The answer to this question is not a pleasant one. Shoots are inherently chaotic, and even more so in India. Social distancing while visiting a mall or even a theatre can still be ensured, but how do you ensure it on the sets of a film or a show using an elaborate crew to manage a multi-camera set-up? There is close physical contact involved, between actors in a scene, and between actors and their staff, especially those handling hair, makeup and styling. There are a lot of workers involved, and there is equipment and more equipment. Let it be said in no uncertain terms: You cannot socially distance on a set, especially in India, beyond a point.

 

Producers have, of course, started thinking of measures they will need to put in place. But at whichever stage shooting restarts, being on a set will still involve its share of risk. While the South film industries may be less impacted (Kerala has already put out some guidelines related to start of shoots), but Mumbai and Delhi NCR, from where a large part of Hindi content is shot, are going to take a while to reach any level of feasibility to start shooting.

 

Then there is the additional complexity of travel. Everything is not shot in a studio. How do you shoot abroad? How do you shoot in a small town, for which you have to make an extensive crew travel? How do you get actors residing in other parts of the country to Mumbai, even if you are shooting at the Film City here?

 

Halting of production will create a deep-end content availability crisis that could last months.
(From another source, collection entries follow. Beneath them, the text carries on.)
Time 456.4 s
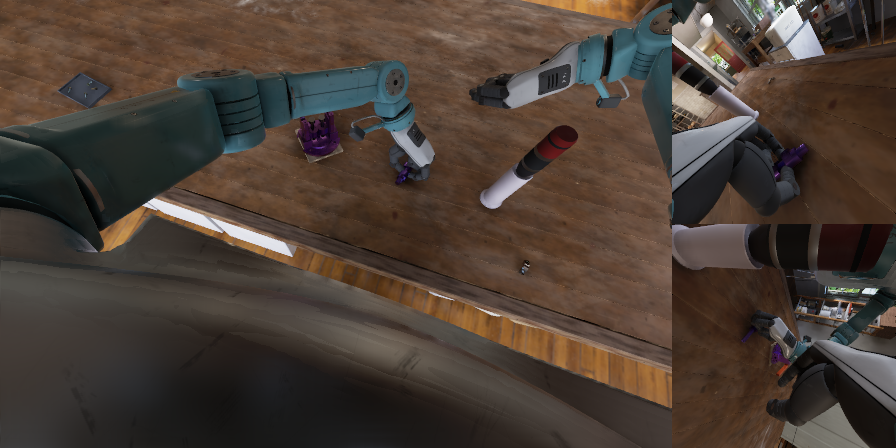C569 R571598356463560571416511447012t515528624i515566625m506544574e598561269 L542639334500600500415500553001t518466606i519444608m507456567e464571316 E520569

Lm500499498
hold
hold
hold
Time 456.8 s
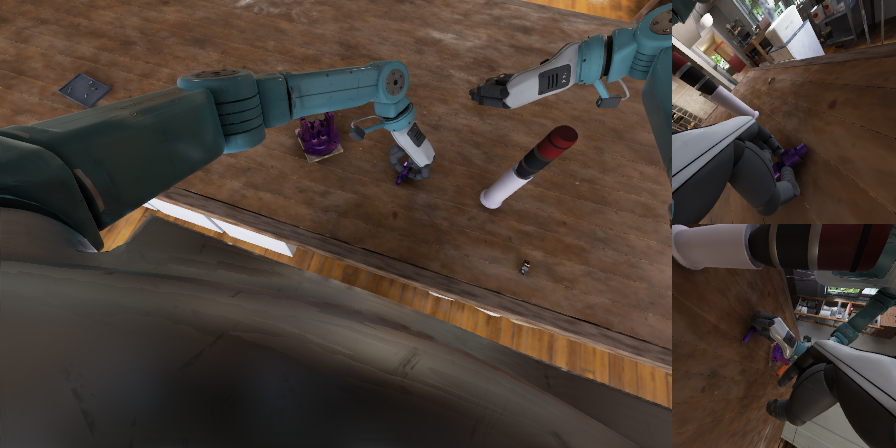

Can OTT survive only on library content? Netflix and Prime Video perhaps can, but what about the newer platforms, and those that get a large share of their daily users from catch-up television? What will GECs show for another three-four months, before they can start shooting? How much can one sustain on nostalgia and how many versions of Ramayan and Mahabharat can you run how many times? I’m surprised more shoot-from-home formats are not out on television already.

 

Films is a peculiar case of its own. Theatres may reopen at some stage with social distancing measures, and some of the films that are ready will eventually be released too. But that can take care of only two-three months. If producers cannot shoot much, we will soon have no content available, leaving theatres open but empty.

 

We are in for a long haul. And the content availability crisis is in for an even longer one.